India, with its 1.4 billion diverse citizens conversing in 22 official languages and numerous regional dialects, boasts an unparalleled linguistic landscape. The digital realm is rapidly expanding, with 700 million internet users and 450 million Indians accessing online platforms daily through smartphones. As connectivity becomes more affordable and reliable, the adoption rates are poised for exponential growth.
Analyzing the perspectives shared by Kesava Reddy in his article on Express Computer, let's revisit the topic.
The Language Barrier: English Dominance in Online Content
However, a significant challenge lies in the fact that the majority of online content and services are in English, creating a barrier for many Indians to fully benefit from the digital world.
‘It will significantly expand the opportunities available to individuals who do not speak English. In addition to improving the accessibility of services in sectors including finance, governance, healthcare, and agriculture, it will facilitate revenue generation.’ - Kesava Reddy
Large Language Models (LLMs) emerge as a potential solution, representing a new frontier in artificial intelligence with remarkable capabilities across various domains.
Unlocking Linguistic Potential: The Rise of Open-Source LLMs in 2023
In 2023, a notable development in the field of LLMs was the emergence of open-source models. These models, released by various research groups and organizations, have demonstrated capabilities equal to or surpassing proprietary LLMs while allowing innovators to fine-tune them to their specific needs.
‘Due to their adaptability, these LLMs offer a great starting point for building India-specific LLMs. Many of these LLMs have already been trained on Indian languages.’ - Kesava Reddy
Some, like BLOOM and Falcon 180B, have been trained on Indian languages, including Hindi, Bengali, Tamil, Telugu, and Urdu.
Navigating Complexity: LLM Challenges in Indian Languages
However, a challenge arises as these LLMs perform better in English than in Indian languages due to the inherent complexities of sentence structures and contextual subtleties in the latter.
‘Unlike English, Indian languages are layered with complex sentence structures and contextual subtleties, requiring LLM architectures that are not only technically robust but also culturally aware.’ - Kesava Reddy
To truly harness LLM capabilities, there's a need for models specifically designed for Indian languages.

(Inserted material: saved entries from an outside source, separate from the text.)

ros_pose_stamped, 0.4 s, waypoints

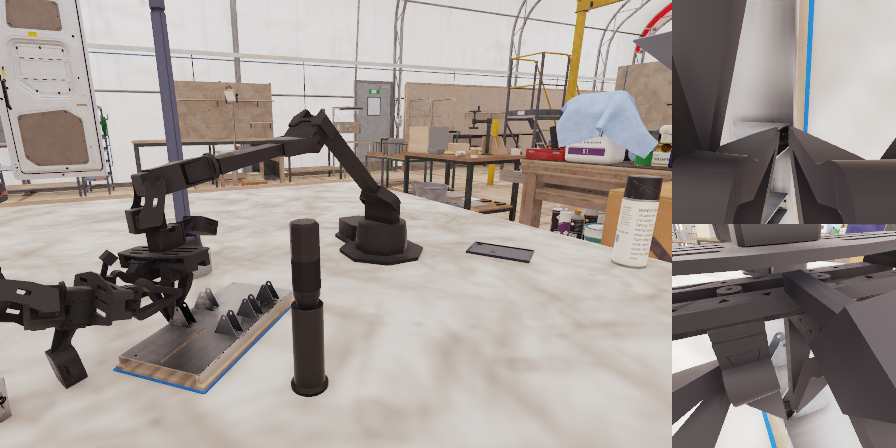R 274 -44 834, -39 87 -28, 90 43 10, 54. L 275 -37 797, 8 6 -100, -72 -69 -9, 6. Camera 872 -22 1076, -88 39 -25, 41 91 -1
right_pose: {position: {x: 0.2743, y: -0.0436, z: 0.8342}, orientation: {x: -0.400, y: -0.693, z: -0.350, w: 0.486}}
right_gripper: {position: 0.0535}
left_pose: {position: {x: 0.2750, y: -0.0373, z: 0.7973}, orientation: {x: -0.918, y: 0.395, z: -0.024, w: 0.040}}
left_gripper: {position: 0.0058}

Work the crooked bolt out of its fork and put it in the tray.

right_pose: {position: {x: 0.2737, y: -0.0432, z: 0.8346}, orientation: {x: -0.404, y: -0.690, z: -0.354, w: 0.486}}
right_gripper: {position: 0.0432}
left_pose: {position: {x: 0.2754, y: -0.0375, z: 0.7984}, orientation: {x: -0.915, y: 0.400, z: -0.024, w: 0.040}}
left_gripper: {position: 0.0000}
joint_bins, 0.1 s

Innovative Initiatives: Overcoming Challenges in LLM Development
Several initiatives are underway to address this gap. Bhashini by MeitY has introduced Bhasha Daan, a crowdsourcing platform building an open repository of data to enrich Indian languages.
‘Building these models requires addressing some key challenges, such as creating Indian language datasets and training models in a way that they work with nuances of Indian languages.’ - Kesava Reddy
Initiatives like Bolo India, Suno India, Likho India, and Dekho India encourage users to contribute sentences, validate transcriptions, and enrich language through audio typing.

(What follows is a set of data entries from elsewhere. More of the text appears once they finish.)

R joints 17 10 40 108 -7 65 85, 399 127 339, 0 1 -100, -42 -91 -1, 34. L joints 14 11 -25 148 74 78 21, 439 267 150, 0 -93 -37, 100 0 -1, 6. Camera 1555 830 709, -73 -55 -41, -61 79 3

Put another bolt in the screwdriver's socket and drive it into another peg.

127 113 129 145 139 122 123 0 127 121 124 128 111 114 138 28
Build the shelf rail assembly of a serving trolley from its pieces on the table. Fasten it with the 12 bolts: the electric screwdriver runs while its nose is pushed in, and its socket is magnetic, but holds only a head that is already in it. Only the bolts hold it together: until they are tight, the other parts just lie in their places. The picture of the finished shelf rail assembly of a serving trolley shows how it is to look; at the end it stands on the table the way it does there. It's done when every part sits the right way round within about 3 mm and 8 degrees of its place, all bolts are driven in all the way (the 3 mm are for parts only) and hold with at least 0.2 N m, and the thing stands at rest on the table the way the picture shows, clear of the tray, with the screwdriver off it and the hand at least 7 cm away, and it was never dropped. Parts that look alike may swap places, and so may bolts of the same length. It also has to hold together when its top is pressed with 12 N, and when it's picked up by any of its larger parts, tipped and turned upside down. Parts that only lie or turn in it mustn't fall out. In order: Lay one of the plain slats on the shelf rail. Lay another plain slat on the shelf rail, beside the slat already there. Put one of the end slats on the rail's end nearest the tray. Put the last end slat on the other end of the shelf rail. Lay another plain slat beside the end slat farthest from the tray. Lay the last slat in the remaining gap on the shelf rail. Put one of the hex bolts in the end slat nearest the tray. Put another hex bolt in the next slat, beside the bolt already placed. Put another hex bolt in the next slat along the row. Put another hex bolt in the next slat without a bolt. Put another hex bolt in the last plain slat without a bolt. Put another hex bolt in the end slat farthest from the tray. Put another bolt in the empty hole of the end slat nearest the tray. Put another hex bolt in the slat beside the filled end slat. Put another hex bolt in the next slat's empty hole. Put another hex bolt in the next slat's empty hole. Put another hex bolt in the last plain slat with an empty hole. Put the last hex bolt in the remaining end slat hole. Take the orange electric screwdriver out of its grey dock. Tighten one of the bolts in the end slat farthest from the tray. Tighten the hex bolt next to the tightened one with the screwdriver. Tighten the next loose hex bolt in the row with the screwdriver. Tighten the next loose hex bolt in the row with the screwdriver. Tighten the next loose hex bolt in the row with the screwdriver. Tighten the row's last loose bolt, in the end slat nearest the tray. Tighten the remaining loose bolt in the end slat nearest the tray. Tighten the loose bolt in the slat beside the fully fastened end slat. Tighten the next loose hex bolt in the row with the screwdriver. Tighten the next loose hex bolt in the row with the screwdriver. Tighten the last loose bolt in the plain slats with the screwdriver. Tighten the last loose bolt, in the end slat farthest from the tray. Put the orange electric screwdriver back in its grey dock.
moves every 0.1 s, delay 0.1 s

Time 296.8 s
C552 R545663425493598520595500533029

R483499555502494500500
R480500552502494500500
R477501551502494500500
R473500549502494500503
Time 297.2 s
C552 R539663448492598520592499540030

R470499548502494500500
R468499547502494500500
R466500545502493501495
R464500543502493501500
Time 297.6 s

Startup Initiatives: Adapting AI Models for Indian Language Nuances
Startups are also adapting AI model architectures and training processes to handle the intricacies of Indian languages.
‘The model was trained on Hindi, English, and Hinglish, and the dataset used was a subsample of 100K documents from the Sangraha corpus.’ - Kesava Reddy
For instance, the OpenHathi model by Sarvam AI, built on Meta AI's Llama2-7B architecture, focuses on Hindi and Hinglish. Krutrim LLM by Krutrim Si Designs understands and responds in 20 Indian languages.
Overcoming Hurdles: Advanced GPUs and Future Prospects
Overcoming challenges such as limited datasets, startups are innovating in AI architecture and training processes.
‘With persistent efforts from cloud service providers, even cutting-edge GPU clusters like HGX H100 are now available on instant access.’ - Kesava Reddy
The release of advanced GPUs, critical for accelerating LLM training, has seen improvements, overcoming supply shortages that were prevalent in mid-2023.
Future Landscape: India-Specific LLMs Shaping Digital Inclusivity
Looking ahead to 2024, these efforts by startups and innovators are expected to yield India-specific LLMs, addressing local challenges. These models are set to enhance inclusivity, reduce the digital divide, and benefit regional economies. Startups can leverage these LLMs to create applications with deep vernacular language support in education, health, finance, and governance, contributing to the vision of a digital and inclusive society powered by AI in India.